Anhand dieser Namen lassen sich Völker und deren Wanderungen ableiten, wodurch man in die sehr berühmte Weinregion Schirwan gelangt. Sie befand sich im heutigen Aserbaidschan und nordwestlichen Iran. Es ist die Heimat etlicher wiederentdeckter Rebsorten.

Status: Mit dem blau-roten Urban verwechselt und bis 2018 als nicht existent erklärte Sorte.

Fundort: Auf zwei Terrassen am Neckar bei Gundelsheim aus einem mittlerweile gerodeten Altbestand.

Vinora 254 – Video ansehen

Ursorte aus Indien
(rosé – vin mousseux)

Geschichte: Mit ihrem Ursprung in Indien blicken die Muskatellersorten auf eine über 3.000 Jahre alte Geschichte. Verfolgt man die Geschichte alter Urvölker, kommt man nach Spanien und beobachtet, wie sie sich von dort aus im Frühmittelalter ins Piemont, Rhônetal und in die Westschweiz verbreiteten.

Der Blaue Muskateller, der in Deutschland als ausgestorben galt, kann niemals ein tiefroter Wein werden, denn dafür fehlen die erforderlichen Farbstoffe in der Beerenhaut.
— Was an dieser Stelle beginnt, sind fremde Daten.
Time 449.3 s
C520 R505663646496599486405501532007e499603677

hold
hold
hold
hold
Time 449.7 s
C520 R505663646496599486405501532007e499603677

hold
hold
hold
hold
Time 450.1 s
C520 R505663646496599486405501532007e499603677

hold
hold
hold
Sie werden aber einen an Rosenblüten erinnernden, fruchtig-frischen Weisswein oder lachsfarbenen Rosé geniessen können, der in den Sommermonaten so manchen lauen Abend elegant begleitet.
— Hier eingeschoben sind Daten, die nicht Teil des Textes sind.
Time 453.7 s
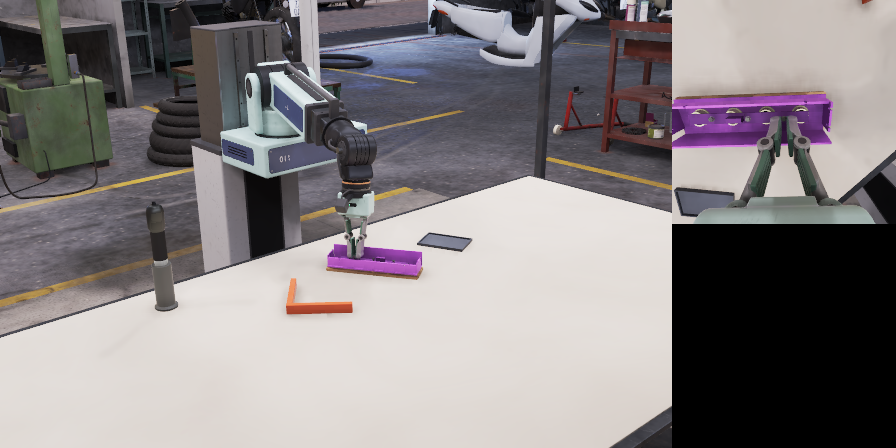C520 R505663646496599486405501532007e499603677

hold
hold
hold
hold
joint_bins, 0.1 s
Status: Galt in Deutschland als ausgestorben.

Fundort: Einst im Oberrheintal und am Bodensee verbreitet, hat der Blaue Muskateller nur in der Nordschweiz an alten Häusern überlebt.

Vinora 060 – Video ansehen

Die grosse Unbekannte (rot)

Geschichte: Die nur bildhafte Dokumentation in der Steiermark und die falschen Gleichsetzungen mit anderen Sorten machen es schwierig, etwas zur Geschichte des Hänglings herauszufinden. Vermutlich haben wir es bei diesem Hängling mit einem Vertreter der mittelalterlichen Sortengruppe der Tressiaux oder Trussiaux zu tun, die zusammen mit den Sortengruppen „Les Pineaux“ und „Les Gamez“ kurz nach dem Magdalenenhochwasser aus dem Despotat Romania (Albanien) in die angevinischen Weingärten an der Loire exportiert wurden.
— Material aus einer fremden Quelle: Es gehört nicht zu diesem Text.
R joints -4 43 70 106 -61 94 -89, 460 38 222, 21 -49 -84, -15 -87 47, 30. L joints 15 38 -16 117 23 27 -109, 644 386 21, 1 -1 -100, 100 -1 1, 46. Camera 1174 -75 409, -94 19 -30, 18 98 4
Ja, „Les“! Sie haben richtig gelesen. Wir gehen davon aus, dass es nicht „den“ Pinot, „den“ Gamay oder „den“ Cot gibt. Denn in der Historie liest man immer wieder die Namen in der Mehrzahl.

Status: War in Deutschland ausgestorben und ampelographisch schwer greifbar.

Fundort: Im Weinbaugebiet Höhnstedt, Sachsen-Anhalt.

Vinora 938 – Video ansehen

Der späte Burgunder (rot) oder auch Franc Pineau genannt.

Geschichte: Noch vor 200 Jahren unterschied man zwischen „Pinot“ und „Pineau“. Es gab die heute bekannte Gruppe der Pinots, z. B. Spätburgunder, Grauburgunder, Weissburgunder UND eine von uns wiederentdeckte Rotweingruppe, die man „Pineau“ nannte.

Die Sortengruppe der Pineaux, zu der auch der Schwarzblaue Riesling gehört, wurde schon von Karl dem Grossen im Frühmittelalter sehr geschätzt. Deren Rotweine prägten den heutigen Ruf etlicher Rotweinlagen nördlich der Alpen. Aufgrund seiner schwarzen Beerenfarbe wurde der Franc Pineau auch Schwarzblauer Klevner genannt.

Status: Die Sorte galt bis 2009 als ausgestorben, weil sie als Synonym des Spätburgunders betrachtet wurde. Die Weine der als historisch beschriebenen Rebsorte „Fränkischer Burgunder“ dürfen nach dem neuen Weinbezeichnungsrecht ab 2024 nur noch mit ihren historisch verankerten Synonymen (Franc Pineau, Schwarzblauer Klevner) vermarktet werden.

Fundort: Einzelne verwilderte Weinstöcke in einer seit 1890 aufgegebenen Weinbergsbrache bei Halle.